Thursday, May 31, 2018

Heroes of the Faith

On Monday, we honored those who gave their lives for our country. Today, I'd like to honor some Heroes of the Faith, my heroes who set a Christian example as godly role models for my life:

  • My parents, grandparents, and uncles and aunts, who were missionaries around the world and introduced me to Christ at my earliest age, modeled godly living, practical Christianity, and Christian service, and taught me how to pray and trust God in all the circumstances of my life.
  • My Sunday school teachers and Christian public schoolteachers who nurtured my Christian life.
  • My pastors who cared for me spiritually as a shepherd cares for  his sheep.
  • My first college dorm mother, Mrs. Hollowell, who challenged us asking, "When are you going to start being what you'd like to become?"
  • Godly mentors like Agnes Rodli, author and missionary to Alaska and the Eskimos, who prayed for me when I suffered repeated nightmares while my husband, Bob, was in Vietnam--and they ceased!
Image result for strait gate: a norse saga - missionAnd I want to tell you a story of a little-known Norwegian couple who are heroes of the faith I have never met, but as I read their story in Strait Gate, by Agnes Rodli, I was challenged and learned lessons I think can benefit all of us.

In 1908, Gustav Nyseter, a young Norwegian Pentecostal, told his mother, "The Lord will send me to the 'ends of the earth.'" To him, that meant Africa or China or India, but gradually, a new scene emerged: ice and snow and Eskimos.

While on an evangelistic tour through Central Norway, he met an attractive blonde, a Bible teacher, who caught his eye as no one else ever had. Laura too sensed an underlying conviction that she would be going to the "ends of the earth." They soon realized they were meant for each other.

In the spring of 1921, the couple left Norway for Alaska. They could only speak Norwegian and had no idea what lay before them or even where they were to end their journey.

Sailing west from Norway to England, across the North Atlantic to Canada, across Canada by train to Prince Rupert, British Columbia, they boarded an Alaska-bound ship and reached Ketchikan, in Southeast Alaska.

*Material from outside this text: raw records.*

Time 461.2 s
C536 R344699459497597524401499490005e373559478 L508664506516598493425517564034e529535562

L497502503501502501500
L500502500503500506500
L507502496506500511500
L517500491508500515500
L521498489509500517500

There, they felt drawn to the Alaskan natives tribes--Tlingit, Haida, Tsimshian--and thought that perhaps they had reached their destination. But the Lord led them on.

White Pass & Yukon Route Railway
Following the Inside Passage, they sailed on to Skagway, the Gateway to the Klondike gold fields of the Yukon at the turn of the twentieth century. Interestingly, there they briefly crossed paths with my grandparents, Charles and Florence Personeus, pioneer missionaries to Alaska, as they traveled to Whitehorse, Yukon Territory, on the narrow-gauge White Pass & Yukon Railway.

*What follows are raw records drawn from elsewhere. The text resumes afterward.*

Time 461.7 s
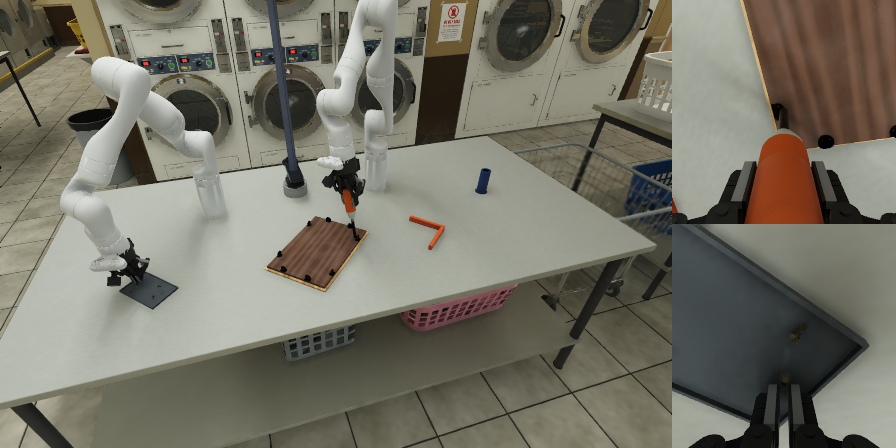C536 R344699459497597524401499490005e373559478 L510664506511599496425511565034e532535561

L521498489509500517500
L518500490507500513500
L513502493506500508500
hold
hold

At Whitehorse, the Nyseters boarded a wood-burning stern wheeler, a barge-like vessel with a flat bottom, to traverse Alaska via the Yukon River to Dawson City, to the Alaska border, to Fort Yukon just along the Arctic Circle--where they made their first contact with Alaska Eskimos--to St. Michael near the mouth of the Yukon River on the west coast of Alaska. There, they settled for the winter.

They thought they had reached the "earth's farthest end." But the Lord had said "ends."

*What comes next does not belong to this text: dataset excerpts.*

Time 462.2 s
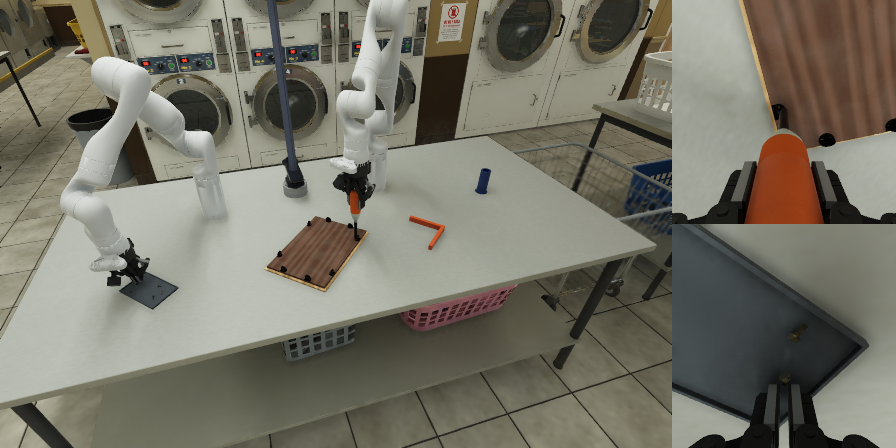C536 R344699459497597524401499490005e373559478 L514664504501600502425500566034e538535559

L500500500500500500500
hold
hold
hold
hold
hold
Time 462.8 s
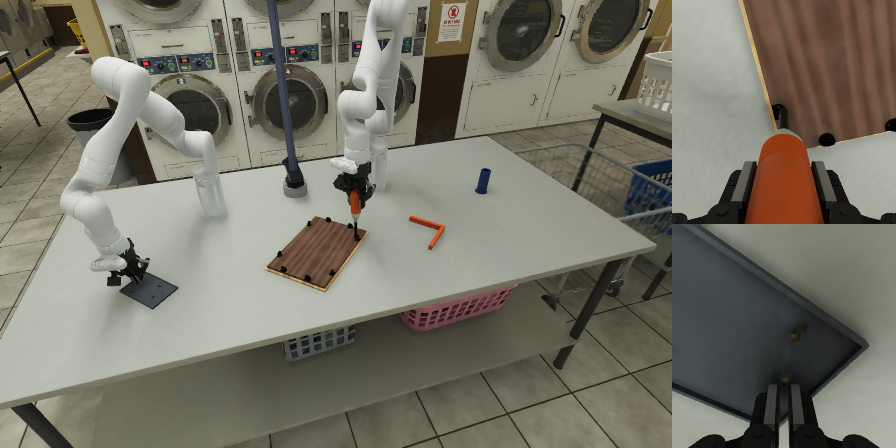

In the spring, a stocky Swede arrived and challenged the Nyseters to go with him over to Siberia to preach Christ to the Eskimos there. They would sail to the Diomede Islands--two tiny rocky islands in the Bering Straits between Alaska's Seward Peninsula and Russian Siberia, about 40 miles midway between the U. S. and Siberian coasts. Lying on either side of the International Dateline, where you can look at tomorrow from today, Little Diomede, population less than 100, belonging to the U. S., and two miles away, lies Big Diomede, belonging to Russia, with even fewer people. Yet, the inhabitants had close communication and even intermarried.
Image result for little diomede
The Diomede Islands in the Bering Strait
Courtesy www.Britanica.com
Icebound for 9 to 10 months out of the year, cut off from the outside world, accessible only by boat, with no trees, the steep rocky islands did not lend themselves to much vegetation of any kind, only a few wild berries in summer. The food supply came from the fickle ocean--whales, seals, and migratory birds.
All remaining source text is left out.